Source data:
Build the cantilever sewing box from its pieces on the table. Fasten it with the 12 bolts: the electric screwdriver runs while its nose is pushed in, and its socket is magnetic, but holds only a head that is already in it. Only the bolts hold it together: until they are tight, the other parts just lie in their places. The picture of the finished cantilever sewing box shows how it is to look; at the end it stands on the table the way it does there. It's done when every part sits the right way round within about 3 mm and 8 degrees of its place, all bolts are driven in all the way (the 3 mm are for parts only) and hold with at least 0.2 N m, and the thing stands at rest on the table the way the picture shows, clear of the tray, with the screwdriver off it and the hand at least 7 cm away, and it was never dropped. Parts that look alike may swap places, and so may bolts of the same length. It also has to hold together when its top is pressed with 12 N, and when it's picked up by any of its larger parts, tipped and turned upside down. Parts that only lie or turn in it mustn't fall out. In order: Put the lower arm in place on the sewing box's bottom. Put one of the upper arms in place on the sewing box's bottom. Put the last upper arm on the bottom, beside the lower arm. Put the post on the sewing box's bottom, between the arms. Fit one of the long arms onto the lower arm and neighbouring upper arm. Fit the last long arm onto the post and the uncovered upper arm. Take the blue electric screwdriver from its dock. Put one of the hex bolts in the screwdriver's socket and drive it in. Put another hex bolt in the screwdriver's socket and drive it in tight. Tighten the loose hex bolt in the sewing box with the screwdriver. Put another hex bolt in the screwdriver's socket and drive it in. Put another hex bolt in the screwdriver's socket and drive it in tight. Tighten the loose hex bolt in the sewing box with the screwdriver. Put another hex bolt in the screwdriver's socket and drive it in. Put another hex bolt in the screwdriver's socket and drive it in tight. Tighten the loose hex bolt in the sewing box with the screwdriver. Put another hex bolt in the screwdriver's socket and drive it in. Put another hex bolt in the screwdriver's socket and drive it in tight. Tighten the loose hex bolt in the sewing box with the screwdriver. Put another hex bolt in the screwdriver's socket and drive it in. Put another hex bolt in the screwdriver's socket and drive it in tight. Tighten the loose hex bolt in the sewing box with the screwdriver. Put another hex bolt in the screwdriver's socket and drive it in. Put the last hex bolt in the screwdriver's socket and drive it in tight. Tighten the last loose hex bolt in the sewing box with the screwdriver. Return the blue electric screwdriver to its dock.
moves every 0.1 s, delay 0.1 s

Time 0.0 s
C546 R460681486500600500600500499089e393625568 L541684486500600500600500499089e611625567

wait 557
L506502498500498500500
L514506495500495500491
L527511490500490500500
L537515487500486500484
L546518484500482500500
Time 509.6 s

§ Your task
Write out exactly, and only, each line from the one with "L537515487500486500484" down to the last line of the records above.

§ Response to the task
L537515487500486500484
L546518484500482500500
Time 509.6 s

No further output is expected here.